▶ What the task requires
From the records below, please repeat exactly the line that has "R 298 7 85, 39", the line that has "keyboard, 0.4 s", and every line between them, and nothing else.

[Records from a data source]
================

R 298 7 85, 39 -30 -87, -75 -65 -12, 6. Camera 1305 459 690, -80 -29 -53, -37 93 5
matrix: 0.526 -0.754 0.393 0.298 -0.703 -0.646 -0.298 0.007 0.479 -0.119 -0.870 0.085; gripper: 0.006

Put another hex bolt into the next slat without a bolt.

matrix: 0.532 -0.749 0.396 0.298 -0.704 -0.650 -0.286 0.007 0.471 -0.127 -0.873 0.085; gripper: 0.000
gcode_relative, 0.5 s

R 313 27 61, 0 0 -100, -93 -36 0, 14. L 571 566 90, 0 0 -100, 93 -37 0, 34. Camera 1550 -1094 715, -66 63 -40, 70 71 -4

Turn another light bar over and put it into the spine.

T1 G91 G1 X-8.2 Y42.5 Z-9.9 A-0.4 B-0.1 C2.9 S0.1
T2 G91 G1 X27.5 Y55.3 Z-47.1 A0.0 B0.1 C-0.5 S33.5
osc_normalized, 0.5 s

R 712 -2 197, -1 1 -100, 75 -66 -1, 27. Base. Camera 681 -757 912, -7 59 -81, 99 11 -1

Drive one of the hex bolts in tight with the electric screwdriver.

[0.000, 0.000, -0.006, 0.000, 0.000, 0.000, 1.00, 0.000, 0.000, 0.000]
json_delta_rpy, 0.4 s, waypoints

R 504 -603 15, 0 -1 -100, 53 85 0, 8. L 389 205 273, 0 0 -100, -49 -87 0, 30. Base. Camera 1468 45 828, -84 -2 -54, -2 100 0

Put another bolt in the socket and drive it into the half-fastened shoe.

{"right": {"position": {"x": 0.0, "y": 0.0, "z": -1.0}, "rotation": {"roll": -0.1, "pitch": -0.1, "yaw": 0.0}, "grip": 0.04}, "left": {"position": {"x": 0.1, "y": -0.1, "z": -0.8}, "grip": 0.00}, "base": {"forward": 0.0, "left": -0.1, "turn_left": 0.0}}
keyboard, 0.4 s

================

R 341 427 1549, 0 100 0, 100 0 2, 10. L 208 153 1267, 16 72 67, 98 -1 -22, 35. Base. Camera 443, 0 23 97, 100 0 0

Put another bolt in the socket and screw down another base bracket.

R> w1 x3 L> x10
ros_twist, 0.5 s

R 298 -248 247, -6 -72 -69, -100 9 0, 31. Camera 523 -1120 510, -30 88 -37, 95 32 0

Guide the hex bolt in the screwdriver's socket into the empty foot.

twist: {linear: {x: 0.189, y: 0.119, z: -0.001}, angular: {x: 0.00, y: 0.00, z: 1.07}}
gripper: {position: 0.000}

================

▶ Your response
R 298 7 85, 39 -30 -87, -75 -65 -12, 6. Camera 1305 459 690, -80 -29 -53, -37 93 5
matrix: 0.526 -0.754 0.393 0.298 -0.703 -0.646 -0.298 0.007 0.479 -0.119 -0.870 0.085; gripper: 0.006

Put another hex bolt into the next slat without a bolt.

matrix: 0.532 -0.749 0.396 0.298 -0.704 -0.650 -0.286 0.007 0.471 -0.127 -0.873 0.085; gripper: 0.000
gcode_relative, 0.5 s

R 313 27 61, 0 0 -100, -93 -36 0, 14. L 571 566 90, 0 0 -100, 93 -37 0, 34. Camera 1550 -1094 715, -66 63 -40, 70 71 -4

Turn another light bar over and put it into the spine.

T1 G91 G1 X-8.2 Y42.5 Z-9.9 A-0.4 B-0.1 C2.9 S0.1
T2 G91 G1 X27.5 Y55.3 Z-47.1 A0.0 B0.1 C-0.5 S33.5
osc_normalized, 0.5 s

R 712 -2 197, -1 1 -100, 75 -66 -1, 27. Base. Camera 681 -757 912, -7 59 -81, 99 11 -1

Drive one of the hex bolts in tight with the electric screwdriver.

[0.000, 0.000, -0.006, 0.000, 0.000, 0.000, 1.00, 0.000, 0.000, 0.000]
json_delta_rpy, 0.4 s, waypoints

R 504 -603 15, 0 -1 -100, 53 85 0, 8. L 389 205 273, 0 0 -100, -49 -87 0, 30. Base. Camera 1468 45 828, -84 -2 -54, -2 100 0

Put another bolt in the socket and drive it into the half-fastened shoe.

{"right": {"position": {"x": 0.0, "y": 0.0, "z": -1.0}, "rotation": {"roll": -0.1, "pitch": -0.1, "yaw": 0.0}, "grip": 0.04}, "left": {"position": {"x": 0.1, "y": -0.1, "z": -0.8}, "grip": 0.00}, "base": {"forward": 0.0, "left": -0.1, "turn_left": 0.0}}
keyboard, 0.4 s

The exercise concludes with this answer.